Cabochard

Development
- Designer: André Bénéteau
- Location: France
- Year: 1974
- Builder: Beneteau
- Role: Cruiser
- Name: Cabochard

Boat
- Displacement: 772 lb (350 kg)
- Draft: 1.80 ft (0.55 m)

Hull
- Type: monohull
- Construction: glassfibre
- LOA: 13.29 ft (4.05 m)
- Beam: 5.97 ft (1.82 m)
- Engine: outboard motor

Hull appendages
- Keel: Long keel
- Ballast: 231 lb (105 kg)
- Rudder: Transom-mounted rudder

Rig
- Rig type: Bermuda rig

Sails
- Sailplan: Fractional rigged sloop
- Total sail area: 102.00 sq ft (9.476 m^{2})

= Beneteau Cabochard =

Sailboat class

The Beneteau Cabochard is recreational keelboat first built in 1974 by Beneteau in France. It is now out of production.

==Design==
Designed by André Bénéteau the glassfibre hull has a slightly raked stem, an angled transom, a transom-hung rudder controlled by a tiller and a fixed long keel. It displaces 772 lb and carries 231 lb of ballast.

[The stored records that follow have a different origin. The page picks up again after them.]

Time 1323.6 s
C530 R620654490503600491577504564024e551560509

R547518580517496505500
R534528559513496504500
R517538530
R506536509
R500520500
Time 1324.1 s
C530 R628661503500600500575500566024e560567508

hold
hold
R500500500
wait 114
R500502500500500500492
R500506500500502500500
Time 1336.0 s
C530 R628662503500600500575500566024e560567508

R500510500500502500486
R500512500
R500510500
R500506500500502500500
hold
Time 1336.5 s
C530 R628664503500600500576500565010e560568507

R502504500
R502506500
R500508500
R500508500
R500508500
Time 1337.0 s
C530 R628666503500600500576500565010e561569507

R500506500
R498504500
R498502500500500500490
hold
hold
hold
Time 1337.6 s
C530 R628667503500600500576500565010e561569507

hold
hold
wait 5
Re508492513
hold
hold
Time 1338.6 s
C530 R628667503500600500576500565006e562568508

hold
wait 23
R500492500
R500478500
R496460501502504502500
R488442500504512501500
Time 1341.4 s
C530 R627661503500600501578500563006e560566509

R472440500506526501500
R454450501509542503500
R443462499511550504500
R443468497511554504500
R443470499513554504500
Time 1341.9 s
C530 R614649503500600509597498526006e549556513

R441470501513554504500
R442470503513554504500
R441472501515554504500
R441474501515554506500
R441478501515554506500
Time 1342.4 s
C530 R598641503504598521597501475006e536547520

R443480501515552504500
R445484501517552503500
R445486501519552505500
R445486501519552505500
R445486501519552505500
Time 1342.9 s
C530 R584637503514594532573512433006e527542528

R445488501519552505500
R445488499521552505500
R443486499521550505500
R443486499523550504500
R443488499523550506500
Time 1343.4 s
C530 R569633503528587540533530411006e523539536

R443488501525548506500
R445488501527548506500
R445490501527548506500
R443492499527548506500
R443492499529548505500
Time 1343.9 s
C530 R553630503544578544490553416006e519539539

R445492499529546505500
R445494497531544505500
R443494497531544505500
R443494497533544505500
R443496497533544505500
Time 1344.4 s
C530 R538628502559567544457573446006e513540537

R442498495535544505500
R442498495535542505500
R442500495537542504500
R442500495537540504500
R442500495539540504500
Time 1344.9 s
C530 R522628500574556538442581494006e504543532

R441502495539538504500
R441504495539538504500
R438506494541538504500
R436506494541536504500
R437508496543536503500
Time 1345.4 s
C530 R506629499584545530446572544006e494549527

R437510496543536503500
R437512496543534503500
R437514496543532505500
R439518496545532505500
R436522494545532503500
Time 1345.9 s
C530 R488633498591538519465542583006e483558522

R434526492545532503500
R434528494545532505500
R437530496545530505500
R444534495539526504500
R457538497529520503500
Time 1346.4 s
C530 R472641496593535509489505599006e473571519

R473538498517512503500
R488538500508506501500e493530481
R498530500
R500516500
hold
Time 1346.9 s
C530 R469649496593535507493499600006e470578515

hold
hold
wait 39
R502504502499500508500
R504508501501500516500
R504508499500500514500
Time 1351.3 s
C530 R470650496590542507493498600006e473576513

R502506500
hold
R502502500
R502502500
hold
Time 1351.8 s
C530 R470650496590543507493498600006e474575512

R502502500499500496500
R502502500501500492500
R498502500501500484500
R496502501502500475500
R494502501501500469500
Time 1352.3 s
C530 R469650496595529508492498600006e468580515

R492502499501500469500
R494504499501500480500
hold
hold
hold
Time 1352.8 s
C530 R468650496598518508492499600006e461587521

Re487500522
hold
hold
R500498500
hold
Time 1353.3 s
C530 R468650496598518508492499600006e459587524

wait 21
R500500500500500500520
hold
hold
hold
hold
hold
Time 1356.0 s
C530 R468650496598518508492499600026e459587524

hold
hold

The boat has a draft of 1.80 ft with the standard keel and is normally fitted with a small outboard motor for docking and maneuvering. It has sleeping accommodation for two people, with two berths in the cabin.
It has a fractional sloop rig, with aluminium spars with stainless steel wire standing rigging.